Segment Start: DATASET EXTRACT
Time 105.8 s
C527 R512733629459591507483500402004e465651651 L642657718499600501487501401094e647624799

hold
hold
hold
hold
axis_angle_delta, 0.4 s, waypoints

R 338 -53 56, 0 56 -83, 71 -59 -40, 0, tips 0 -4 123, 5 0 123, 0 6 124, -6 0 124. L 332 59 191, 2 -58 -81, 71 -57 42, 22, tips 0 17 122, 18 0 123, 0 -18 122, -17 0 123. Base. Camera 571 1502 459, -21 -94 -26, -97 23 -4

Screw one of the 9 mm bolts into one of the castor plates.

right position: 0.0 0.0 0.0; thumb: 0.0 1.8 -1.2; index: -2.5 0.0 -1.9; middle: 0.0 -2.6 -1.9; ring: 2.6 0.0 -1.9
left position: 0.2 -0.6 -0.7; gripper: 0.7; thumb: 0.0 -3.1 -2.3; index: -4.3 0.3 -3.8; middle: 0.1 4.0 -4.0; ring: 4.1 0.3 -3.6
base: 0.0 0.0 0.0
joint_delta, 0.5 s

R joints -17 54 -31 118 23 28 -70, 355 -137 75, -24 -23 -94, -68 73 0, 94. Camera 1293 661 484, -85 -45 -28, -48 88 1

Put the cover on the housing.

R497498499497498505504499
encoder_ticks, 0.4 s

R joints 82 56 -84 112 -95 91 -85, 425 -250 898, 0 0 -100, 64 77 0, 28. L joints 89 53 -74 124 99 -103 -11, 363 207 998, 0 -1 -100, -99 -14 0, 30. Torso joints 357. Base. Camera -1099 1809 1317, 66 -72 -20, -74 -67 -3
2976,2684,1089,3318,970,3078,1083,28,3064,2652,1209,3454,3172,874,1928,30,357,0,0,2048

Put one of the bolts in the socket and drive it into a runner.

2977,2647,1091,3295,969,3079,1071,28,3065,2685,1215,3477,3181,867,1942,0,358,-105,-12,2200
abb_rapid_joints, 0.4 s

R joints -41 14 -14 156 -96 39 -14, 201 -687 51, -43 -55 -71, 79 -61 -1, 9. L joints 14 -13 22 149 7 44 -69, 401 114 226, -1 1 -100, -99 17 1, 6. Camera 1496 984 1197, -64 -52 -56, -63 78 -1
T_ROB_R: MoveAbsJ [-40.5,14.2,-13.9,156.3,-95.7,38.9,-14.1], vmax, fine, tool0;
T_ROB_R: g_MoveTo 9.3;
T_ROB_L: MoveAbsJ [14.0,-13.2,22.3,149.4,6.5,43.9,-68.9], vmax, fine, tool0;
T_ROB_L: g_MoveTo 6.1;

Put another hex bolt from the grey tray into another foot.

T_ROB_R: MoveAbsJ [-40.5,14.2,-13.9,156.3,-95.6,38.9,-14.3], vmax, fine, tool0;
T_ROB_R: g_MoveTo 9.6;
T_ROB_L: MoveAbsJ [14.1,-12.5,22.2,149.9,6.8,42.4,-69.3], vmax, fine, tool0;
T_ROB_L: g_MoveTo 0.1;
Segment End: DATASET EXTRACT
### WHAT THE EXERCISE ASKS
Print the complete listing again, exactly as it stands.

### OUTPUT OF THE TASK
Time 105.8 s
C527 R512733629459591507483500402004e465651651 L642657718499600501487501401094e647624799

hold
hold
hold
hold
axis_angle_delta, 0.4 s, waypoints

R 338 -53 56, 0 56 -83, 71 -59 -40, 0, tips 0 -4 123, 5 0 123, 0 6 124, -6 0 124. L 332 59 191, 2 -58 -81, 71 -57 42, 22, tips 0 17 122, 18 0 123, 0 -18 122, -17 0 123. Base. Camera 571 1502 459, -21 -94 -26, -97 23 -4

Screw one of the 9 mm bolts into one of the castor plates.

right position: 0.0 0.0 0.0; thumb: 0.0 1.8 -1.2; index: -2.5 0.0 -1.9; middle: 0.0 -2.6 -1.9; ring: 2.6 0.0 -1.9
left position: 0.2 -0.6 -0.7; gripper: 0.7; thumb: 0.0 -3.1 -2.3; index: -4.3 0.3 -3.8; middle: 0.1 4.0 -4.0; ring: 4.1 0.3 -3.6
base: 0.0 0.0 0.0
joint_delta, 0.5 s

R joints -17 54 -31 118 23 28 -70, 355 -137 75, -24 -23 -94, -68 73 0, 94. Camera 1293 661 484, -85 -45 -28, -48 88 1

Put the cover on the housing.

R497498499497498505504499
encoder_ticks, 0.4 s

R joints 82 56 -84 112 -95 91 -85, 425 -250 898, 0 0 -100, 64 77 0, 28. L joints 89 53 -74 124 99 -103 -11, 363 207 998, 0 -1 -100, -99 -14 0, 30. Torso joints 357. Base. Camera -1099 1809 1317, 66 -72 -20, -74 -67 -3
2976,2684,1089,3318,970,3078,1083,28,3064,2652,1209,3454,3172,874,1928,30,357,0,0,2048

Put one of the bolts in the socket and drive it into a runner.

2977,2647,1091,3295,969,3079,1071,28,3065,2685,1215,3477,3181,867,1942,0,358,-105,-12,2200
abb_rapid_joints, 0.4 s

R joints -41 14 -14 156 -96 39 -14, 201 -687 51, -43 -55 -71, 79 -61 -1, 9. L joints 14 -13 22 149 7 44 -69, 401 114 226, -1 1 -100, -99 17 1, 6. Camera 1496 984 1197, -64 -52 -56, -63 78 -1
T_ROB_R: MoveAbsJ [-40.5,14.2,-13.9,156.3,-95.7,38.9,-14.1], vmax, fine, tool0;
T_ROB_R: g_MoveTo 9.3;
T_ROB_L: MoveAbsJ [14.0,-13.2,22.3,149.4,6.5,43.9,-68.9], vmax, fine, tool0;
T_ROB_L: g_MoveTo 6.1;

Put another hex bolt from the grey tray into another foot.

T_ROB_R: MoveAbsJ [-40.5,14.2,-13.9,156.3,-95.6,38.9,-14.3], vmax, fine, tool0;
T_ROB_R: g_MoveTo 9.6;
T_ROB_L: MoveAbsJ [14.1,-12.5,22.2,149.9,6.8,42.4,-69.3], vmax, fine, tool0;
T_ROB_L: g_MoveTo 0.1;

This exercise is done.